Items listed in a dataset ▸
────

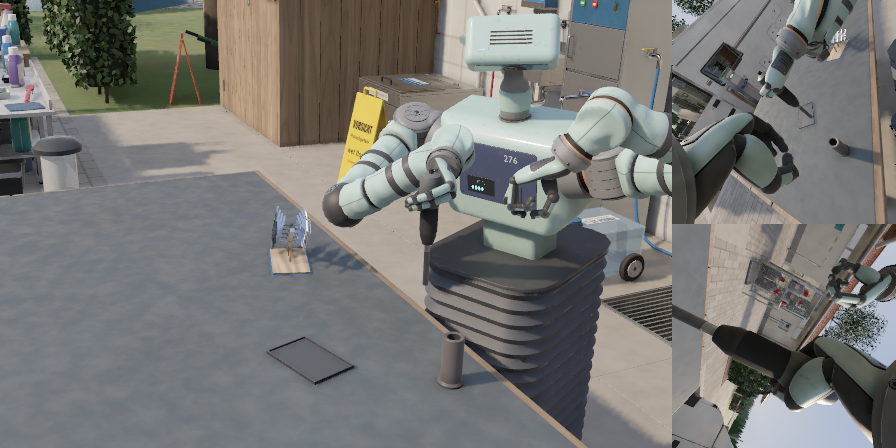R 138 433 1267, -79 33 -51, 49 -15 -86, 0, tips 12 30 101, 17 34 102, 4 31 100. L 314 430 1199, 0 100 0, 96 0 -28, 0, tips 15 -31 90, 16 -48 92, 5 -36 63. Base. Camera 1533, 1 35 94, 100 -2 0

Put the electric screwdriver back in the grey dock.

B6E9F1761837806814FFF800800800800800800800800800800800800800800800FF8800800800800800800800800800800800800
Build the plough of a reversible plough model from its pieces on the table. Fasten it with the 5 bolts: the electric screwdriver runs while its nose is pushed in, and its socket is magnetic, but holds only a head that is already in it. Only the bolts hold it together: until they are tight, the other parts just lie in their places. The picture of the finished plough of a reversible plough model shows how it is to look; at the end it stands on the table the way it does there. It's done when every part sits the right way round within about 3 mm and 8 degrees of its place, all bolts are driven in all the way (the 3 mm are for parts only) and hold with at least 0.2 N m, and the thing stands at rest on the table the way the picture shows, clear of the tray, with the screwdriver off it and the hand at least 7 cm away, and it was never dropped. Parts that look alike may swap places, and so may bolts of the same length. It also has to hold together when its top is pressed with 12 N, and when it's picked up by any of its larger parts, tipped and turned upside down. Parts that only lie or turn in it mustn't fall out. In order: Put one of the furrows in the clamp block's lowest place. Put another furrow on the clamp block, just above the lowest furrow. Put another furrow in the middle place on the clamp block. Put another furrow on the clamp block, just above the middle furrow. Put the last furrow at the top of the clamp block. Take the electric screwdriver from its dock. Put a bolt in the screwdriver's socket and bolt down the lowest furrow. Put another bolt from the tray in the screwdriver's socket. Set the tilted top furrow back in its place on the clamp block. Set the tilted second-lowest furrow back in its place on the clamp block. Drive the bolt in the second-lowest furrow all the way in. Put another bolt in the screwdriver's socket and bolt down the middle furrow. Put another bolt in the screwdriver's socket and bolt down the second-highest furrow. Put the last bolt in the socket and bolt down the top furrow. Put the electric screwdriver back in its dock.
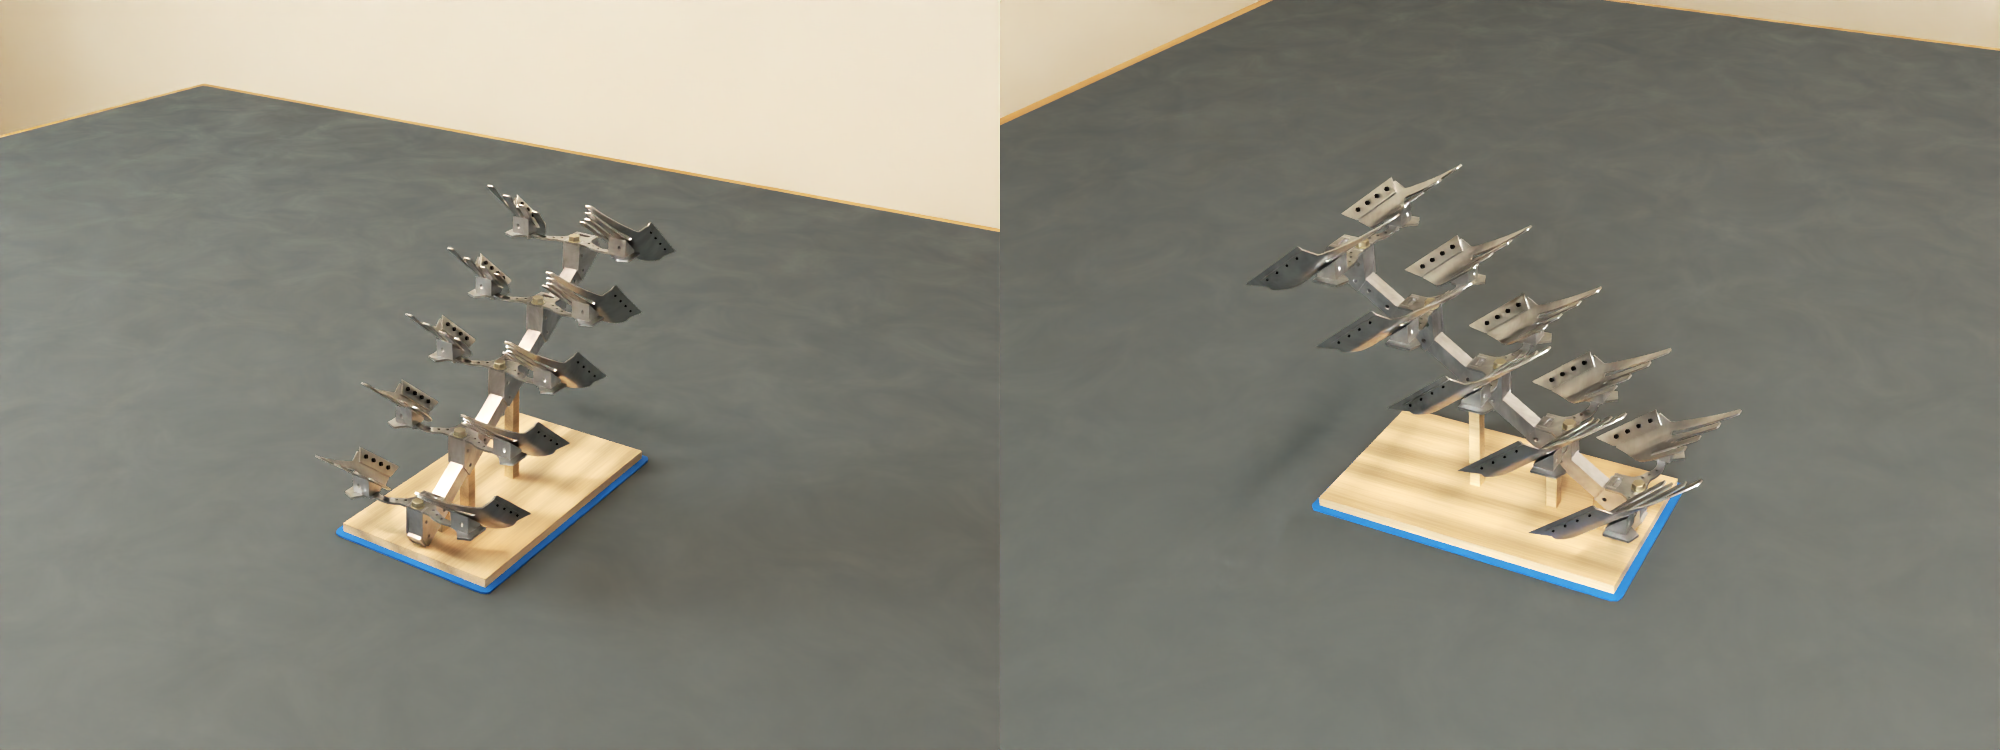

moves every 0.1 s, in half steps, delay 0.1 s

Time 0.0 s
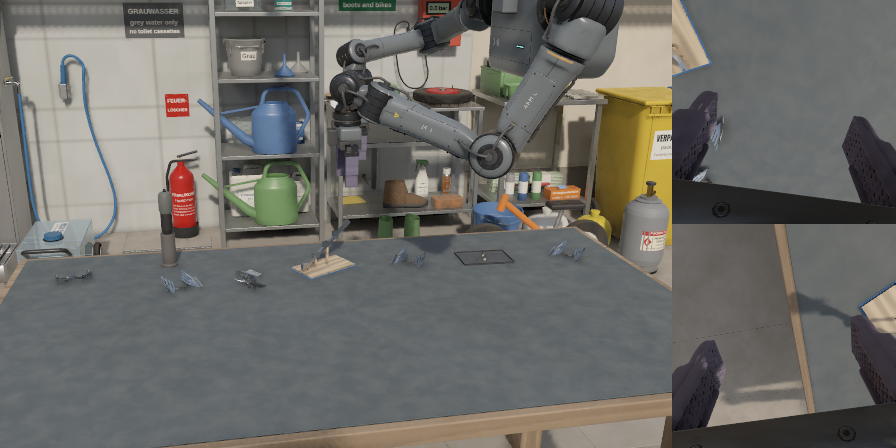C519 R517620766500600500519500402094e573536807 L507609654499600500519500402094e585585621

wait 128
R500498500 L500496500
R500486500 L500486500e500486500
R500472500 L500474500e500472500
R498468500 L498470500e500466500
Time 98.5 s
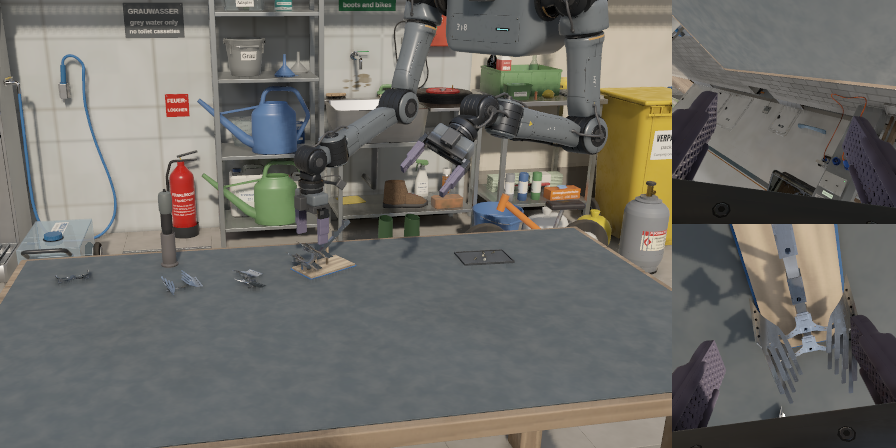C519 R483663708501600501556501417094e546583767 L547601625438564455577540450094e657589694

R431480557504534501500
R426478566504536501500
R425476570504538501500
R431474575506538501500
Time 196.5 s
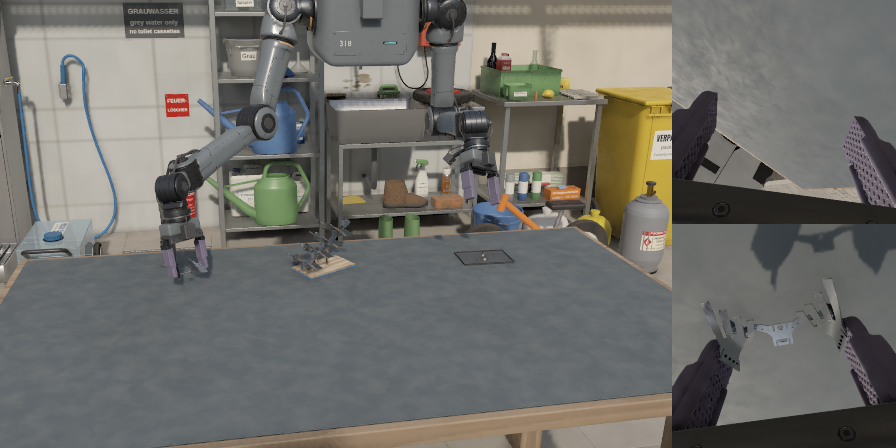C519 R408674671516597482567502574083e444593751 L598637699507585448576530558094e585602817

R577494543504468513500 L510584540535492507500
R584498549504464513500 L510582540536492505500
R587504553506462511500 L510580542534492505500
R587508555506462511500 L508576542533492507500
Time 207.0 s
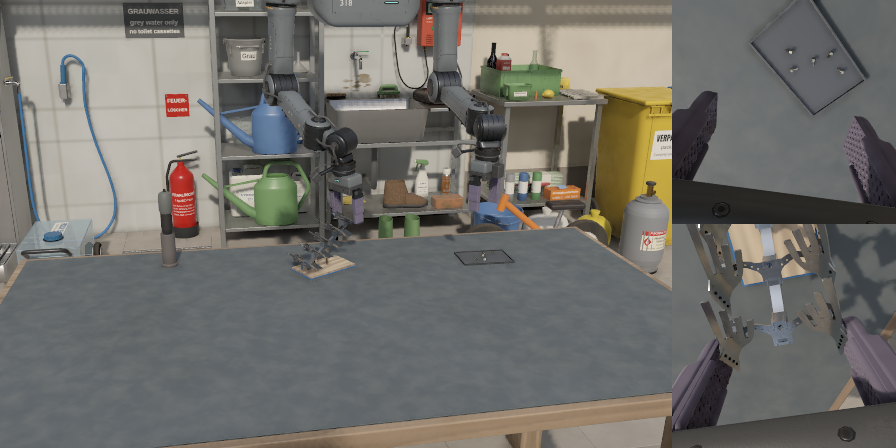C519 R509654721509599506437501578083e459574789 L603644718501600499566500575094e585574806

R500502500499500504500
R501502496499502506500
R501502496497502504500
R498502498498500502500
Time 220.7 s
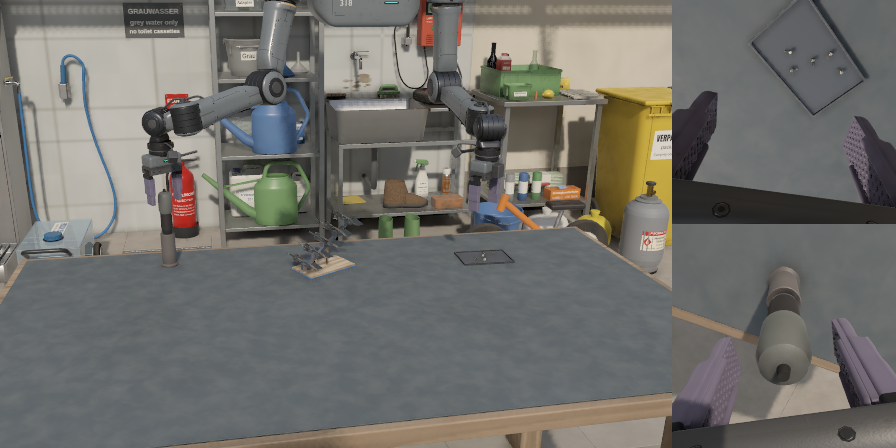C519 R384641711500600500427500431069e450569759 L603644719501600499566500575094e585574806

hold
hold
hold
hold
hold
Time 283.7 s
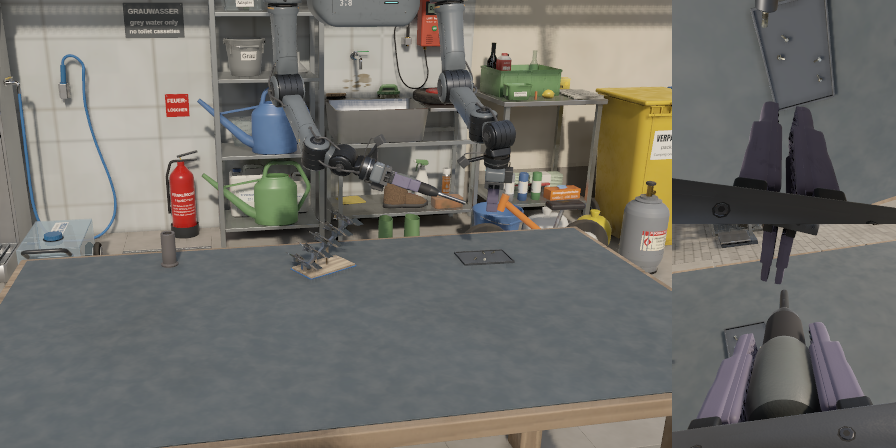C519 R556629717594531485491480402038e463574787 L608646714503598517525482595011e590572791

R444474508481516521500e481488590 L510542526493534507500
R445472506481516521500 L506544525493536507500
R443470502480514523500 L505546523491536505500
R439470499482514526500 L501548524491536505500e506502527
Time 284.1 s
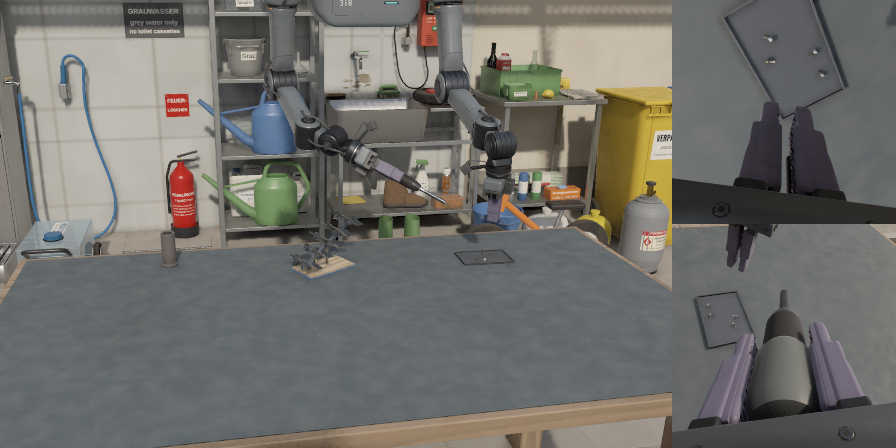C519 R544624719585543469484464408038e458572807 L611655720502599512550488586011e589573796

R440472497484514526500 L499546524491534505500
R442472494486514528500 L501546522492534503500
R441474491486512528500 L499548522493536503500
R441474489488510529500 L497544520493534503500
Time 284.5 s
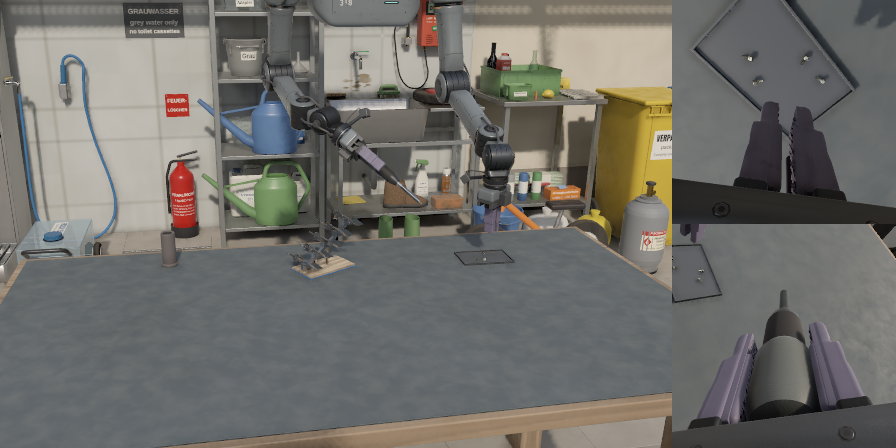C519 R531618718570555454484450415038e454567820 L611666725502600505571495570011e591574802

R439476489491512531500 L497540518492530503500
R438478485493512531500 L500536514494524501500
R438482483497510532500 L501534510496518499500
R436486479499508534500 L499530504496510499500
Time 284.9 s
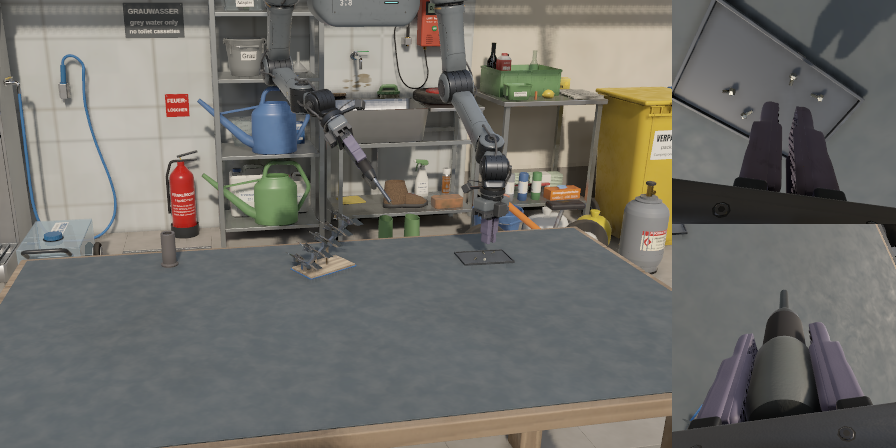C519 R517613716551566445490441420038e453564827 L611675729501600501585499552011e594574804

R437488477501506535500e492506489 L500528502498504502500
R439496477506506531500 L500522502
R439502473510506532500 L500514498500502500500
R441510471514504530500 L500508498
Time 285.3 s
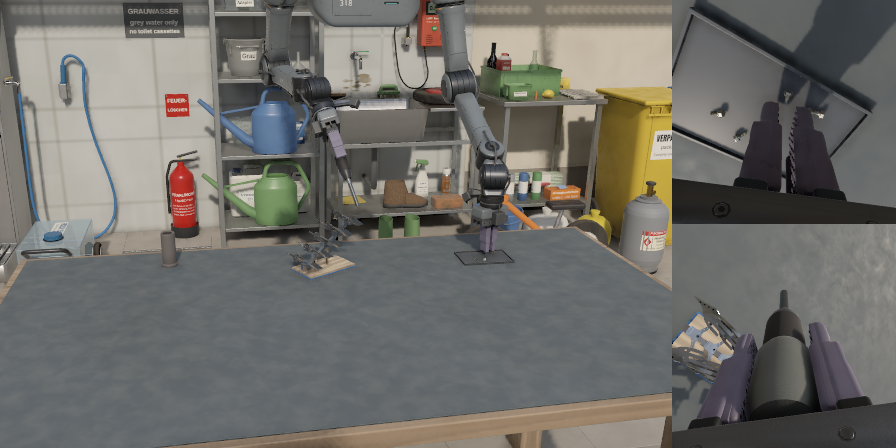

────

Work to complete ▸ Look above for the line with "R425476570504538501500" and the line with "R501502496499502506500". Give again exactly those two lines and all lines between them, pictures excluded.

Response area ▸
R425476570504538501500
R431474575506538501500
Time 196.5 s
C519 R408674671516597482567502574083e444593751 L598637699507585448576530558094e585602817

R577494543504468513500 L510584540535492507500
R584498549504464513500 L510582540536492505500
R587504553506462511500 L510580542534492505500
R587508555506462511500 L508576542533492507500
Time 207.0 s
C519 R509654721509599506437501578083e459574789 L603644718501600499566500575094e585574806

R500502500499500504500
R501502496499502506500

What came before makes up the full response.